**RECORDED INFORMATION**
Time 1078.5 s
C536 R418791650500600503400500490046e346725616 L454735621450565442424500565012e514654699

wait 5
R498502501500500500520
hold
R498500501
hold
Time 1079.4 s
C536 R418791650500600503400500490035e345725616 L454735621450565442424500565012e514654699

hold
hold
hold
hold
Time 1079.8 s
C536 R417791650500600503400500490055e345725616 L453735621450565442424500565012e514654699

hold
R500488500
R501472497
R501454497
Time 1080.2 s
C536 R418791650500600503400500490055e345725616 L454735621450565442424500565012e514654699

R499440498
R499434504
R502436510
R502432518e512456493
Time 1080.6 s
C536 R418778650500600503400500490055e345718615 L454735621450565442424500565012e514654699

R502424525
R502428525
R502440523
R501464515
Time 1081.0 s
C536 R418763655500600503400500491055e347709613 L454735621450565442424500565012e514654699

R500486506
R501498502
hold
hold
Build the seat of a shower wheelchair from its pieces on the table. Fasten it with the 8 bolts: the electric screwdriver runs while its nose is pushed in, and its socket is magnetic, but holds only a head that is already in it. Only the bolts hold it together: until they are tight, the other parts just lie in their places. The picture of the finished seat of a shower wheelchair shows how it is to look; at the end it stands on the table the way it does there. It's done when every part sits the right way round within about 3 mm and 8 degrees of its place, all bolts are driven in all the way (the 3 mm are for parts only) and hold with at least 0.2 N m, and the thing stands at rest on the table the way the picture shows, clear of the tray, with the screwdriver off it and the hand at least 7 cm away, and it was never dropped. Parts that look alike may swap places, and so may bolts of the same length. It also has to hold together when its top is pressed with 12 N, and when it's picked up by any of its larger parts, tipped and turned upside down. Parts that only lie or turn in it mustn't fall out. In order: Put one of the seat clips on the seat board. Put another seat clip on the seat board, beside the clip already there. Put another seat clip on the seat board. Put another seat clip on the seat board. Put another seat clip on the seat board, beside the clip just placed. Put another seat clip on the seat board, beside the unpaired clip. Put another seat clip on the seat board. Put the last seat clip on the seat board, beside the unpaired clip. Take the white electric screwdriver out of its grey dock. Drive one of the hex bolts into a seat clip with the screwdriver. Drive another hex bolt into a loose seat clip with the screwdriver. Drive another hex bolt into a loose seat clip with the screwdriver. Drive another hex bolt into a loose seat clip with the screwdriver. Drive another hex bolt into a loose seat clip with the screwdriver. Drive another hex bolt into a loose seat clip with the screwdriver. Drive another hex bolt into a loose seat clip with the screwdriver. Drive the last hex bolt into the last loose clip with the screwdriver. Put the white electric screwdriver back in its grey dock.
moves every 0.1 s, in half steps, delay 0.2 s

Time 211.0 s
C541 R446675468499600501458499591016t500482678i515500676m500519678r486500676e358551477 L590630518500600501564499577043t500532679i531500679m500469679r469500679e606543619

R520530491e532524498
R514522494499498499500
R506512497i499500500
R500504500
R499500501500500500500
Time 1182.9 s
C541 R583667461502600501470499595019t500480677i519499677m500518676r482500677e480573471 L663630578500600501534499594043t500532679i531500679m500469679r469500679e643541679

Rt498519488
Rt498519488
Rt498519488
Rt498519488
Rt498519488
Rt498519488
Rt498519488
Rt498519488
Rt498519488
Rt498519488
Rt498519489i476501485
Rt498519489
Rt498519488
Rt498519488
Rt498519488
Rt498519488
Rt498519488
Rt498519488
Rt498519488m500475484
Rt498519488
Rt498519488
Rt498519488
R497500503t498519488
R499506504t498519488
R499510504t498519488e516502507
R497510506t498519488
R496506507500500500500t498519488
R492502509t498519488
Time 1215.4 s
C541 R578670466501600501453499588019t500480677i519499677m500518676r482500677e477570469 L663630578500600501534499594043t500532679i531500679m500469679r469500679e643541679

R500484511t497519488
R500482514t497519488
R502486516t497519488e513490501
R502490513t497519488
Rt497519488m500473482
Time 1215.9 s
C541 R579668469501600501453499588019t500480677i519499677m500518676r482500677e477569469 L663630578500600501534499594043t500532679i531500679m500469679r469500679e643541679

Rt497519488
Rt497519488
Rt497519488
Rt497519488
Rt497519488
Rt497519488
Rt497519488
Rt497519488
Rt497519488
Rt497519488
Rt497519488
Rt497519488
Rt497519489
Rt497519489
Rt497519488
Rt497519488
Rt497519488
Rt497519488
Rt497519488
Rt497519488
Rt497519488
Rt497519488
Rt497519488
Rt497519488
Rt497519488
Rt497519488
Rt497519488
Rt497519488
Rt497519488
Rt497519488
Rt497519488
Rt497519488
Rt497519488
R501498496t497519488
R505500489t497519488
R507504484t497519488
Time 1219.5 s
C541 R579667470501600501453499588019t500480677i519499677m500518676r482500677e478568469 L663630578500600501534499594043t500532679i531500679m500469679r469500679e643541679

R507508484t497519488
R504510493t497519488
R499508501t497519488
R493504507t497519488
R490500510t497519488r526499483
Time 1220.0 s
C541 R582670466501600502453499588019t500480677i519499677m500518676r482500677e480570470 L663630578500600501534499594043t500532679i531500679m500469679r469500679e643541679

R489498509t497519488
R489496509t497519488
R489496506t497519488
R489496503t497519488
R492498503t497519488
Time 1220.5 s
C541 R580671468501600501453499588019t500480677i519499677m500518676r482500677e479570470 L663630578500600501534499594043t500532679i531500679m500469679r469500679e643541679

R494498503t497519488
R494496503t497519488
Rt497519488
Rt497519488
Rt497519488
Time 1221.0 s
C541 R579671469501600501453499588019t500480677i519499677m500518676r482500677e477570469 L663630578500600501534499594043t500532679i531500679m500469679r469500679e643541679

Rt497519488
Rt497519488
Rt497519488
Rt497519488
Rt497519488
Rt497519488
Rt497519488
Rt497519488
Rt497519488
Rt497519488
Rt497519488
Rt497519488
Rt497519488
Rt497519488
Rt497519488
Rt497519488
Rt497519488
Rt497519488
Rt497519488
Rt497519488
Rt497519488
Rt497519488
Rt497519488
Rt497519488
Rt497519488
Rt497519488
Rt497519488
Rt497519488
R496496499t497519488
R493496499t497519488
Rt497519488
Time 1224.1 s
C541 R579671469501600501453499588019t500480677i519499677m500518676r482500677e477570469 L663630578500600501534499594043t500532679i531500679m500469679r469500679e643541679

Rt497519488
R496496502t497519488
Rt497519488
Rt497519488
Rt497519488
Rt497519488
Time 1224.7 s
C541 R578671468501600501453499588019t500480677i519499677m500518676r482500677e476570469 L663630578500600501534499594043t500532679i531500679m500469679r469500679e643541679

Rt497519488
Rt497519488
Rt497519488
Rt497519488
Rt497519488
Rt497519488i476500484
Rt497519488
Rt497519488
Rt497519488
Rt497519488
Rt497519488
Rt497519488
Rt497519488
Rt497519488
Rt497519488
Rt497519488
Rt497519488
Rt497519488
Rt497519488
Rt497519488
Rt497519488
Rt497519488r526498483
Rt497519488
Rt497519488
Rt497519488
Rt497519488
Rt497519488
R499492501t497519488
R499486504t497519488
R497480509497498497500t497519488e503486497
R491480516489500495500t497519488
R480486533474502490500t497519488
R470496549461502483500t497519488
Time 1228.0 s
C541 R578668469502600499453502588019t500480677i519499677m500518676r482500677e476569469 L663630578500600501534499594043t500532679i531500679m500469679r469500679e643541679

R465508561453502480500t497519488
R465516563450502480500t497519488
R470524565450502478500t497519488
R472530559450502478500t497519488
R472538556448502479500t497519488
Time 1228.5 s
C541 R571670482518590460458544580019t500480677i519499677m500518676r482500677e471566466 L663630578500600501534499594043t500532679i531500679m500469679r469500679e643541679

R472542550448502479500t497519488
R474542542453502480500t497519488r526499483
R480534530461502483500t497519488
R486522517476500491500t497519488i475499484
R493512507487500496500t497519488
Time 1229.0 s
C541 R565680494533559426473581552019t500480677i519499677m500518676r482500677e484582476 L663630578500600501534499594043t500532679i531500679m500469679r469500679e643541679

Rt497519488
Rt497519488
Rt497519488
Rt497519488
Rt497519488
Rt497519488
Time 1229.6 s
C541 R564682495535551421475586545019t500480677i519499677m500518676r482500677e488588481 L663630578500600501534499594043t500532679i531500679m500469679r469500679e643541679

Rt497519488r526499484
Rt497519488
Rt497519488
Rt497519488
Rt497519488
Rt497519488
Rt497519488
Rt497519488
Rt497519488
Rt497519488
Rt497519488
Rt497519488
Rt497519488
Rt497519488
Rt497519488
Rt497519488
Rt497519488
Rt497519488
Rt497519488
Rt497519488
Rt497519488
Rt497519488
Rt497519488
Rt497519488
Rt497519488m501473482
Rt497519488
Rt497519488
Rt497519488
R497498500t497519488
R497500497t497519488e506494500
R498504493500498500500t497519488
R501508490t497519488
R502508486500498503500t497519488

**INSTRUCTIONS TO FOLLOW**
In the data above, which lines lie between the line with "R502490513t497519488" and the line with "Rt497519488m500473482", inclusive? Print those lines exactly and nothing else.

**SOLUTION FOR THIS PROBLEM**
R502490513t497519488
Rt497519488m500473482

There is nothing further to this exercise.